Johann Wilhelm Brücke (4 March 1800 – 1 April 1874) was a German landscape and architecture painter.

== Life ==
He was born in Stralsund. After completing school in Stralsund, he enrolled at the Prussian Academy of Arts where he studied under Johann Erdmann Hummel. With the financial support of his teacher and a small grant, he went to Rome in 1829. He remained there for almost five years, producing landscapes and vedute of Roman architecture. Upon his return to Berlin, he set himself up as a free-lance artist and regularly took part in major exhibitions at the Academy.

He found his own style early on and his work is easily recognizable from his use of reddish, sunset colors. However, some of his later paintings are reminiscent of the almost photographically realistic work of Eduard Gaertner.

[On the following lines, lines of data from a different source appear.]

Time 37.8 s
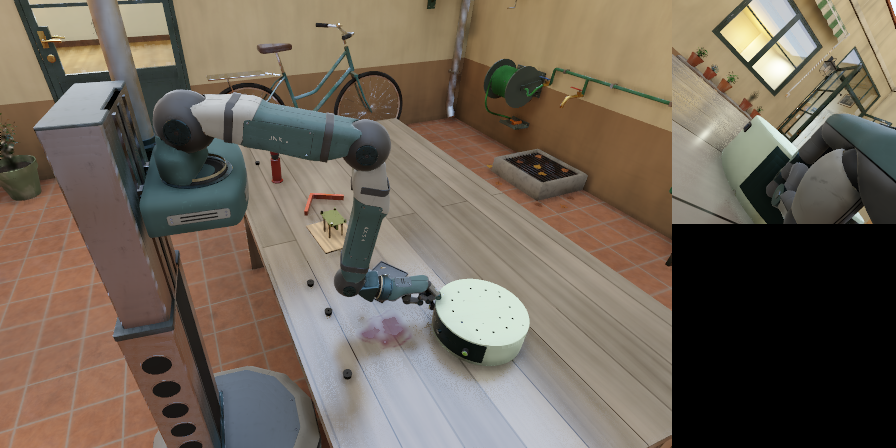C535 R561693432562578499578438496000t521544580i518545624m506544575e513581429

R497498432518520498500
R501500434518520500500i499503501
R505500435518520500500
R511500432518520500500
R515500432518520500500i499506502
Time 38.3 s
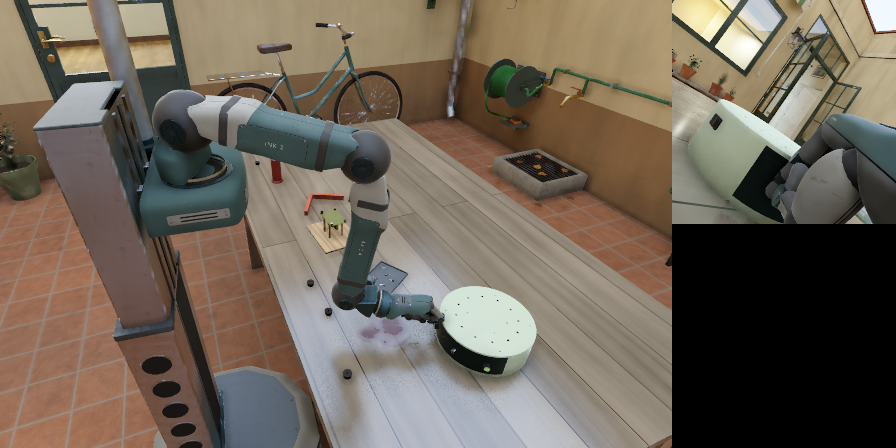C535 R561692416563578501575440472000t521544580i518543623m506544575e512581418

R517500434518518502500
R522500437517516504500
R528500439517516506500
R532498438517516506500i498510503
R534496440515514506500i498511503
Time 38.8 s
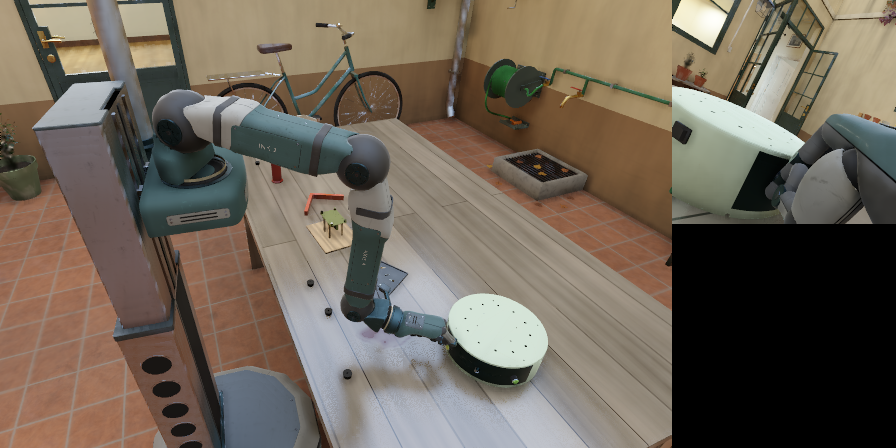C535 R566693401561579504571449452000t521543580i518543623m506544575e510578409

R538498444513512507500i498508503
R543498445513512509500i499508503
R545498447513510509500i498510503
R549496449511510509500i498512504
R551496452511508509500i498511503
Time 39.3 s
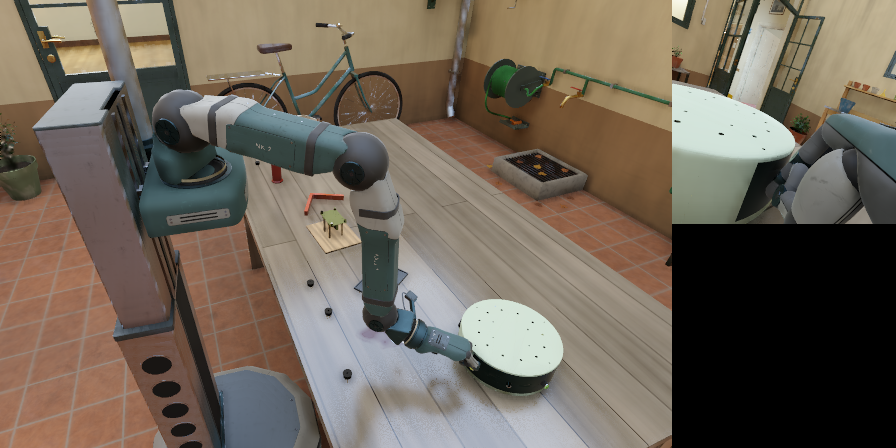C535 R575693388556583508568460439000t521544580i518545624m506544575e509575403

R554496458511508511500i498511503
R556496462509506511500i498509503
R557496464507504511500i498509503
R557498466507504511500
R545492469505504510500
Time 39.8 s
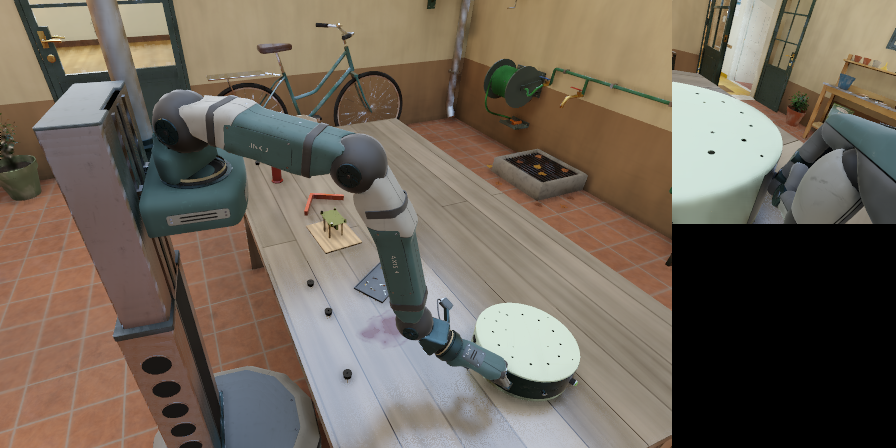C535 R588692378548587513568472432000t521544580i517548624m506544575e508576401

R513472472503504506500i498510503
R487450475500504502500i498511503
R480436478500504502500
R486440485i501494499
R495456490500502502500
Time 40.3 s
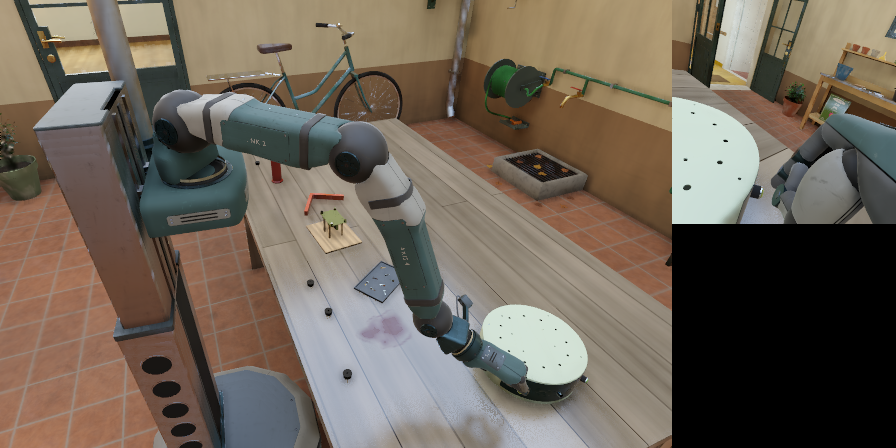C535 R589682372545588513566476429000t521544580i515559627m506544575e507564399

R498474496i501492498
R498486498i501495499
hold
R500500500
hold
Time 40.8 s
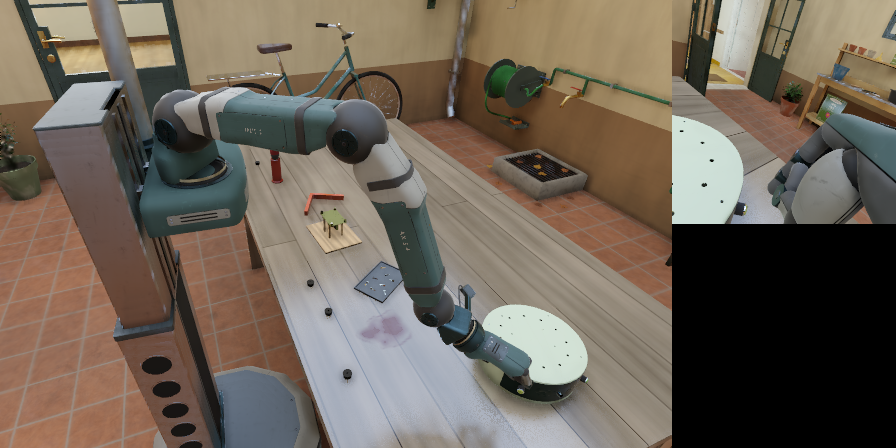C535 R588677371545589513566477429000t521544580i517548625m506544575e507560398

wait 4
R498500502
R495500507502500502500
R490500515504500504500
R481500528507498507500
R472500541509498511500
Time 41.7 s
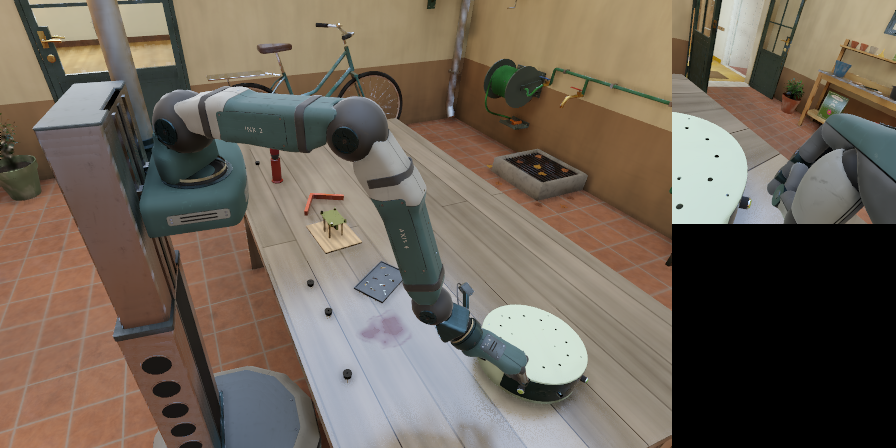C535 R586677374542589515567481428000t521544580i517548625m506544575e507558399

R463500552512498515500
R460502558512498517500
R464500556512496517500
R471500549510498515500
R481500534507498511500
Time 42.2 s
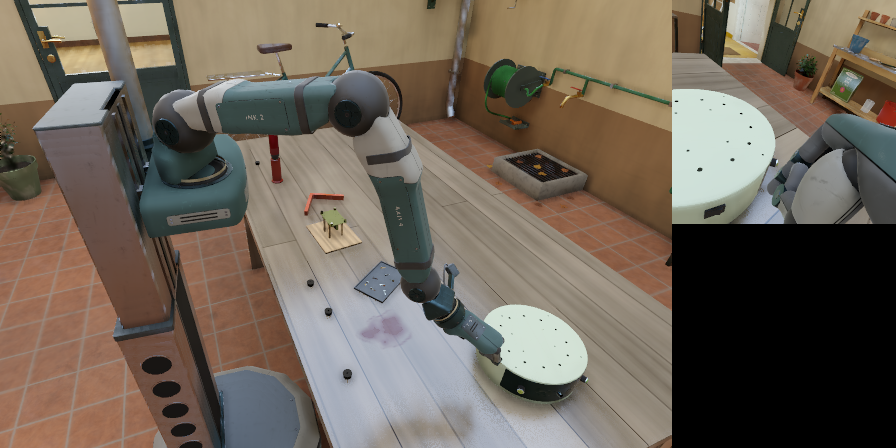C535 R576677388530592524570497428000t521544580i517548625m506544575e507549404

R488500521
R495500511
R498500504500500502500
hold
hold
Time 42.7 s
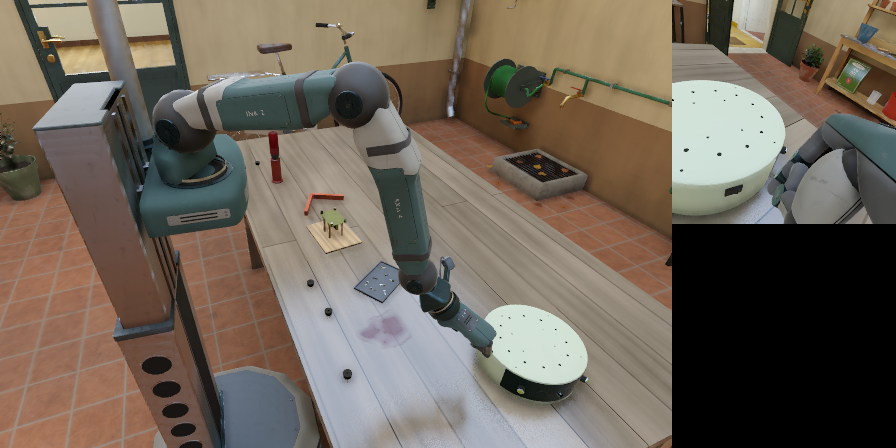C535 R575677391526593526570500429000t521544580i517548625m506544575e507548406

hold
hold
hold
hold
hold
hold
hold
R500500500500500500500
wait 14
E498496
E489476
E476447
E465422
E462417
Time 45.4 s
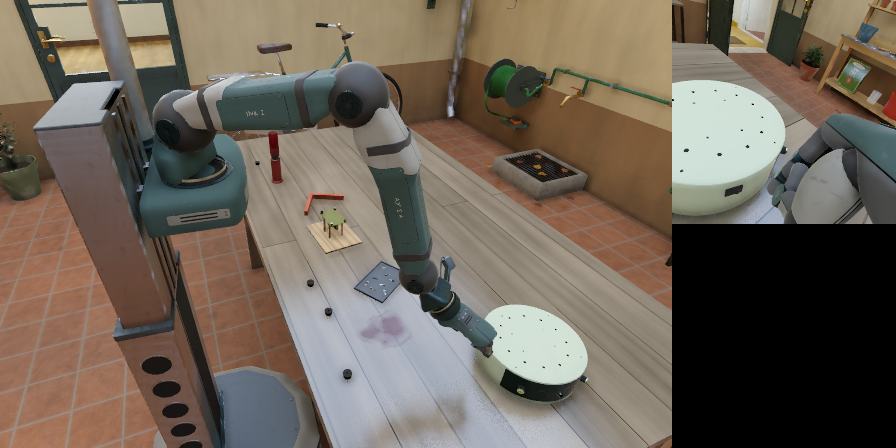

Brücke died in Berlin on 1874. His popularity continued after his death, and his works formed part of a major exhibit at the "Jahrhundertausstellung Deutscher Kunst" (Centennial Exhibition of German Art) in 1906.

== Sources and further reading ==
- Gerhard Hansen: Wilhelm Brücke. Galerie unter den Linden, Berlin 1851. (Exhibition catalog)
- Irmgard Wirth: Berliner Malerei im 19. Jahrhundert. Siedler Verlag, Berlin 1990, ISBN 3-572-10011-9, pg, 195.
- Berlin Museum - Stadtbilder. Nicolaische Verlagsbuchhandlung and Verlag Willmuth Arenhövel, Berlin 1987, ISBN 3-87584-212-X, pg. 537.